「MT-28」「MTIウェッジ」など数々の名器を世に送り出し、日米両ツアーで多くのプロ支給品を手がけたクラブ設計家、宮城裕治氏が流行に惑わされないクラブ選びとクラブ設計の真実をクールに解説。今回はツアープロがニューモデルにスイッチするとき、何にこだわってどんなところをチェックするのか教えてもらった。
画像: 7月にドライバーをタイトリスト「GT4」にスイッチした幡地隆寛。9月の『バンテリン東海クラシック」で2勝目を挙げた(写真/岡沢裕行)

7月にドライバーをタイトリスト「GT4」にスイッチした幡地隆寛。9月の『バンテリン東海クラシック」で2勝目を挙げた(写真/岡沢裕行)

「飛べば嬉しい」アマチュアとはまったく違う

みんゴル取材班(以下、み):「タイトリストGT」は契約選手が一挙にスイッチしましたが、プロがクラブやボールをニューモデルに替えるとき、どんなところを気にするのでしょうか? ツアー帯同の経験も豊富な宮城さんに教えていただきたいと思います。

宮城:ドライバー、アイアン、ウェッジでちょっとずつ違いますが、ドライバーとアイアンに関しては、プロが一番気にするポイントは出球の方向です。それぞれ自分の出したい方向や出しやすい方向があるので、そっちに飛ぶことが第一条件です。たとえばドローヒッターだったら自分の目線から消えるギリギリのところで1メートル右とか、選手によって表現の仕方は様々ですが。

み:われわれアベレージゴルファーはとりあえず真っすぐ飛べば嬉しいのですが。

宮城:真っすぐ出ればいいというものではありません。プロのスウィング軌道はほぼ一定なので、それに対してクラブがどんな球を打たせてくれるかというところを見ます。ドローヒッターであれ、フェードヒッターであれ、真っすぐ出てしまうクラブは使いません。

み:ほかにもプロが譲らないポイントはありますか?

宮城:2番目は打ち出し角とスピン量です。ドライバーであれば飛距離に直結するポイントです。弾道計測機のデータも参考にしますが、実際に飛んでいくボールの見た目の強さとか重さを重要視するプロは多いですね。アイアンの場合はとくにショートアイアンのスピン量です。こちらはスコアに直結する要素です。
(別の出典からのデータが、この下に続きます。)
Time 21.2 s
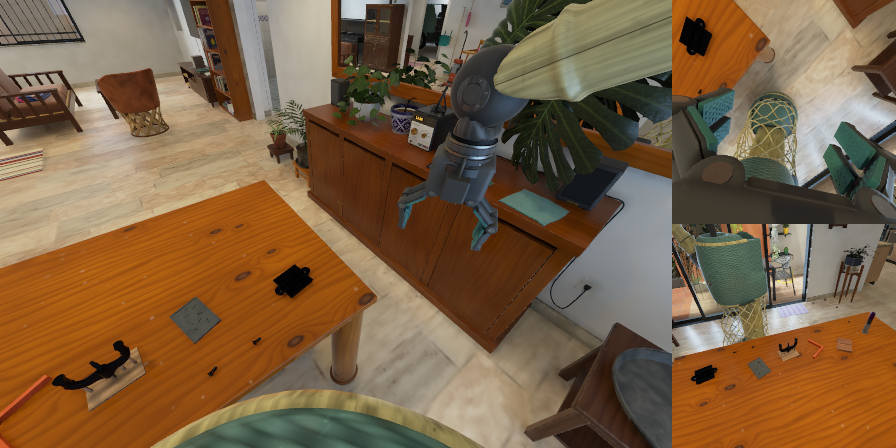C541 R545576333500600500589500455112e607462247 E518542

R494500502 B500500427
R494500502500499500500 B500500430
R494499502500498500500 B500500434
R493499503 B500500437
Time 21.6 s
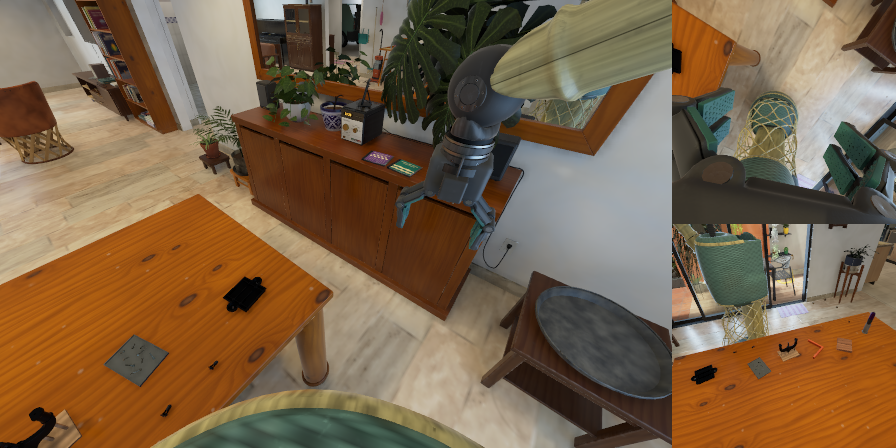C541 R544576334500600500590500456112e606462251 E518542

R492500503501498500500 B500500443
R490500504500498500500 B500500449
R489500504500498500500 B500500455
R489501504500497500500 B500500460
み:かまえたときの顔とか見た目はあまり気にしないものですか?

宮城:そもそもクラブメーカーは中身を進化させても、顔をあまり大きく変えることはありません。タイトリストなんかは昔から顔がきれいなので「GT」も違和感なく替えることができたと思います。音や打感もプロは大事にします。初速は出たほうがいいけれど、球離れが速く感じるクラブは使いづらいといいます。

み:ボールをスイッチするときはどうでしょう? アマチュアは飛べば嬉しいですけれど。

宮城:アマチュアはドライバーで飛ぶボールを評価しますが、これも飛べばいいというものではありません。プロはニューボールをアプローチやパターから試します。なぜならパターやアプローチで初速が変ってしまうと距離感が合わなくなって使えないからです。初速が速すぎるとどうしてもインパクトでゆるみやすく距離感が狂ってきます。

み:秋から年明けにかけてニューモデルラッシュが続きますが、アマチュアがクラブを替えるのに一番いいタイミングは?

宮城:ニューモデルが出るタイミングに合わせると冬の寒い時期にフィッティングすることになります。プロでも開幕ダッシュを決めても、6月くらいに成績が落ちてくる選手がよくいます。これは体が動かないときのスウィングに合わせてクラブを作り、暖かくなって振れてくると球がつかまりすぎたりするからです。また、調子が悪いときではなく、調子がいいときのスイングに合わせるのが鉄則です。アマチュアの皆さんも寒くなる前に替えるか、春まで待ったほうがいいと思います。